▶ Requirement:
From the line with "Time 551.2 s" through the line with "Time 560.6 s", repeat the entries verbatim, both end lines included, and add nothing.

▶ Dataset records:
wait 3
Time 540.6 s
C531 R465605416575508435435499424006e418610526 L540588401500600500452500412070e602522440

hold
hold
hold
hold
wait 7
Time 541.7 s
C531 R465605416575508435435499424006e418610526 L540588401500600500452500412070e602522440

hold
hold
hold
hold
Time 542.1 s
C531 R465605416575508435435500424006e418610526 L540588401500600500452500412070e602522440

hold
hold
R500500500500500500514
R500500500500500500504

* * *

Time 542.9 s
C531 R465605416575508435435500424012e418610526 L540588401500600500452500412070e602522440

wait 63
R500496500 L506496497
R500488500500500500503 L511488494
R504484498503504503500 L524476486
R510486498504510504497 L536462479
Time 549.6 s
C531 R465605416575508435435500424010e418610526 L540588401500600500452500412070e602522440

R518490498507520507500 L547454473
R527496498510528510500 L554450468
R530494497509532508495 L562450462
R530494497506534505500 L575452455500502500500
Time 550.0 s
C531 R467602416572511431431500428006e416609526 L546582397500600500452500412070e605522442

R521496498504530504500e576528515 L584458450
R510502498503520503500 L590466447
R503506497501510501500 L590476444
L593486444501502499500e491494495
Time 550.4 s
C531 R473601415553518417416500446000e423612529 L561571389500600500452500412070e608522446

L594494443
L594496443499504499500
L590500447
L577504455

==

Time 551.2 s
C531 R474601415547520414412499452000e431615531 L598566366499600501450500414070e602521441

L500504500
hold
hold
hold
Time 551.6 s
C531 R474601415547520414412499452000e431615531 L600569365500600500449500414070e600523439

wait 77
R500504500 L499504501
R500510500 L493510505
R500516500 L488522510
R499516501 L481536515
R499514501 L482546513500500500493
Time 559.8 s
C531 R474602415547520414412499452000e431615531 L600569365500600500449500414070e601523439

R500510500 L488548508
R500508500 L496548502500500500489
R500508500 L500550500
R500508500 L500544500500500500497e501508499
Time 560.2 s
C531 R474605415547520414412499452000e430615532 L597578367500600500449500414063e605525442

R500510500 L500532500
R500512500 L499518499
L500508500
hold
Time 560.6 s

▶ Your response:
Time 551.2 s
C531 R474601415547520414412499452000e431615531 L598566366499600501450500414070e602521441

L500504500
hold
hold
hold
Time 551.6 s
C531 R474601415547520414412499452000e431615531 L600569365500600500449500414070e600523439

wait 77
R500504500 L499504501
R500510500 L493510505
R500516500 L488522510
R499516501 L481536515
R499514501 L482546513500500500493
Time 559.8 s
C531 R474602415547520414412499452000e431615531 L600569365500600500449500414070e601523439

R500510500 L488548508
R500508500 L496548502500500500489
R500508500 L500550500
R500508500 L500544500500500500497e501508499
Time 560.2 s
C531 R474605415547520414412499452000e430615532 L597578367500600500449500414063e605525442

R500510500 L500532500
R500512500 L499518499
L500508500
hold
Time 560.6 s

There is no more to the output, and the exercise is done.